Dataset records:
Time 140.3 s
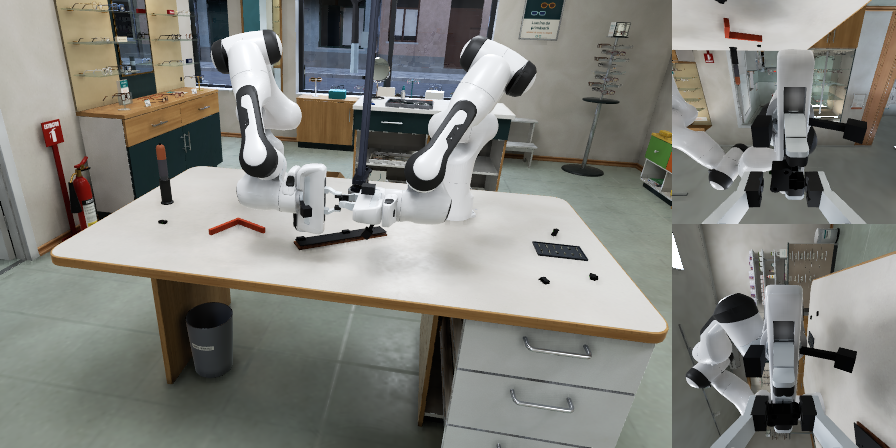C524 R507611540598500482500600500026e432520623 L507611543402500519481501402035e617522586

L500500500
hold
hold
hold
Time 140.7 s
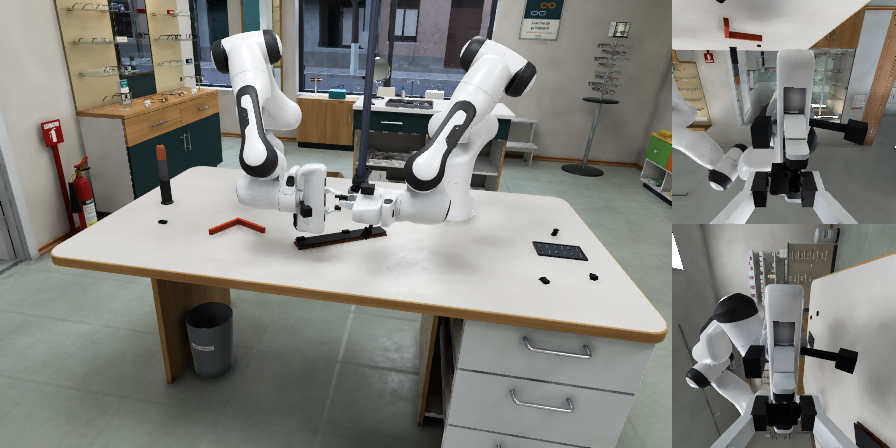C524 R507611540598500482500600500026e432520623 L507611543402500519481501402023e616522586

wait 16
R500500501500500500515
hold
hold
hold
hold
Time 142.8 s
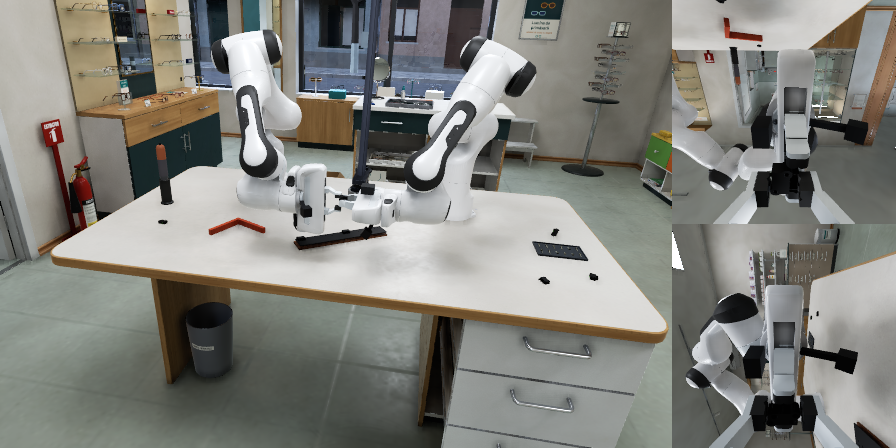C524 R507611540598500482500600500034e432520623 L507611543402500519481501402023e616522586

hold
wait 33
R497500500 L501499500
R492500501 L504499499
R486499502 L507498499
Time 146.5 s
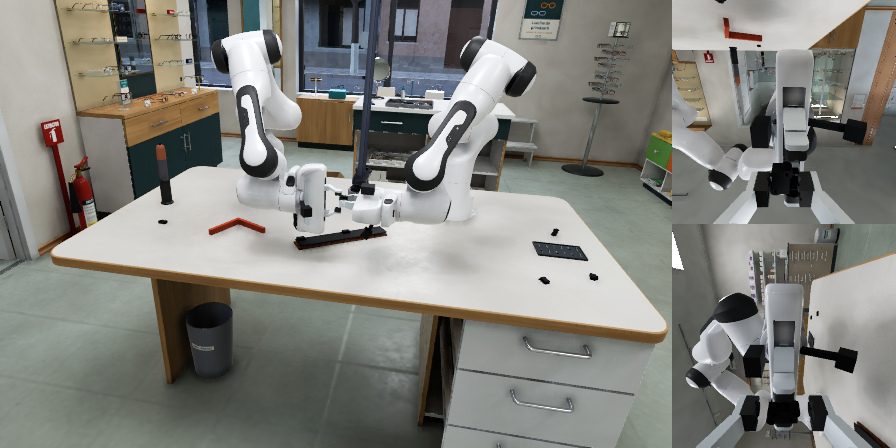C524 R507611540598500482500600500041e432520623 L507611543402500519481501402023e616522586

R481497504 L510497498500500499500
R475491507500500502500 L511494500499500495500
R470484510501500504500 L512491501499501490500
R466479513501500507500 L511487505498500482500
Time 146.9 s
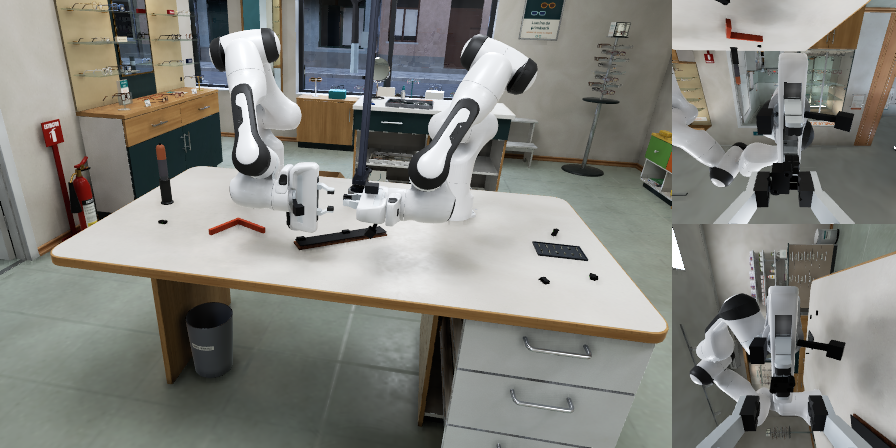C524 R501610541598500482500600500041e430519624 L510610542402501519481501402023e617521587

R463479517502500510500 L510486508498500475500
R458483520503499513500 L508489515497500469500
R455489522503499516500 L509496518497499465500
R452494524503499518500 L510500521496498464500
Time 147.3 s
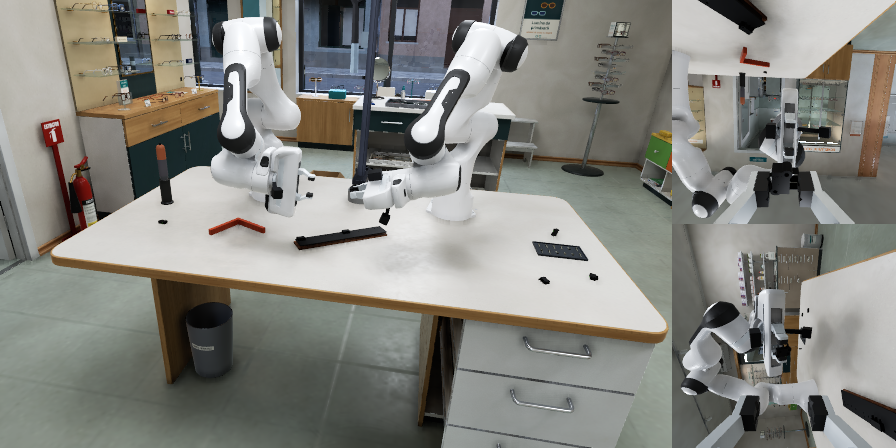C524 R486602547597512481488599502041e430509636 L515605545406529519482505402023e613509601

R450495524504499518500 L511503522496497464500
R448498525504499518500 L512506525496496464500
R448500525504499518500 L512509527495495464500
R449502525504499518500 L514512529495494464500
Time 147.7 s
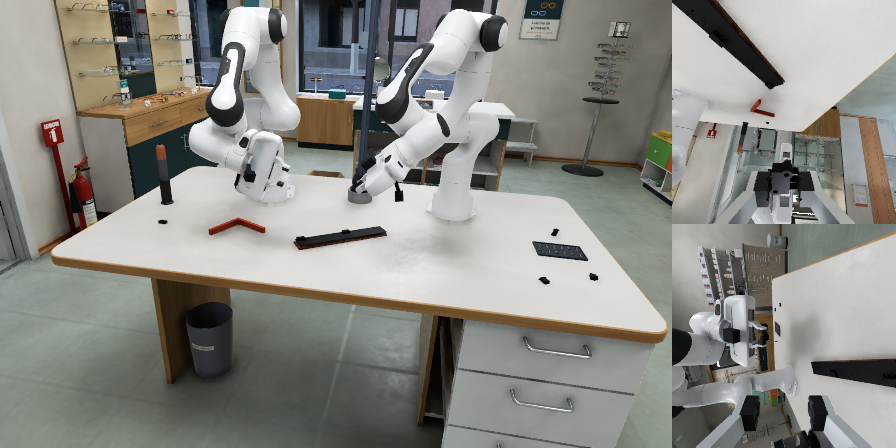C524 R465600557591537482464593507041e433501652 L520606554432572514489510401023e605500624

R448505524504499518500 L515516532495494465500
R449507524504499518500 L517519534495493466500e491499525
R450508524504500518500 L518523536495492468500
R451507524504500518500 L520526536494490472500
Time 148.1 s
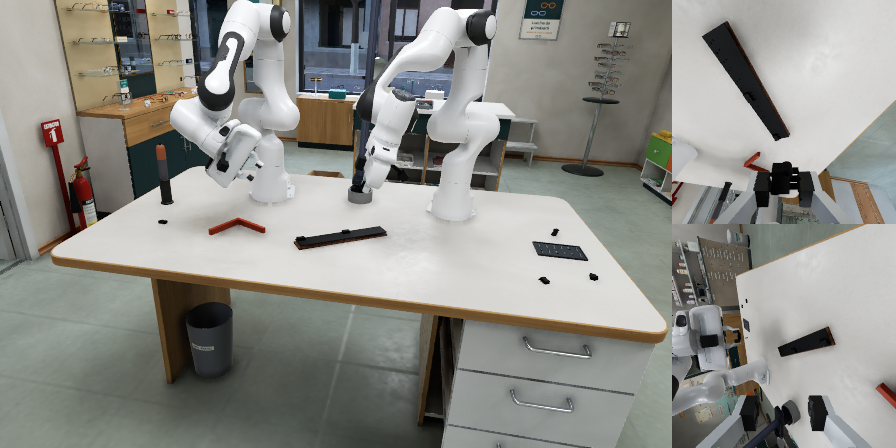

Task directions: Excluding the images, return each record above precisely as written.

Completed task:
Time 140.3 s
C524 R507611540598500482500600500026e432520623 L507611543402500519481501402035e617522586

L500500500
hold
hold
hold
Time 140.7 s
C524 R507611540598500482500600500026e432520623 L507611543402500519481501402023e616522586

wait 16
R500500501500500500515
hold
hold
hold
hold
Time 142.8 s
C524 R507611540598500482500600500034e432520623 L507611543402500519481501402023e616522586

hold
wait 33
R497500500 L501499500
R492500501 L504499499
R486499502 L507498499
Time 146.5 s
C524 R507611540598500482500600500041e432520623 L507611543402500519481501402023e616522586

R481497504 L510497498500500499500
R475491507500500502500 L511494500499500495500
R470484510501500504500 L512491501499501490500
R466479513501500507500 L511487505498500482500
Time 146.9 s
C524 R501610541598500482500600500041e430519624 L510610542402501519481501402023e617521587

R463479517502500510500 L510486508498500475500
R458483520503499513500 L508489515497500469500
R455489522503499516500 L509496518497499465500
R452494524503499518500 L510500521496498464500
Time 147.3 s
C524 R486602547597512481488599502041e430509636 L515605545406529519482505402023e613509601

R450495524504499518500 L511503522496497464500
R448498525504499518500 L512506525496496464500
R448500525504499518500 L512509527495495464500
R449502525504499518500 L514512529495494464500
Time 147.7 s
C524 R465600557591537482464593507041e433501652 L520606554432572514489510401023e605500624

R448505524504499518500 L515516532495494465500
R449507524504499518500 L517519534495493466500e491499525
R450508524504500518500 L518523536495492468500
R451507524504500518500 L520526536494490472500
Time 148.1 s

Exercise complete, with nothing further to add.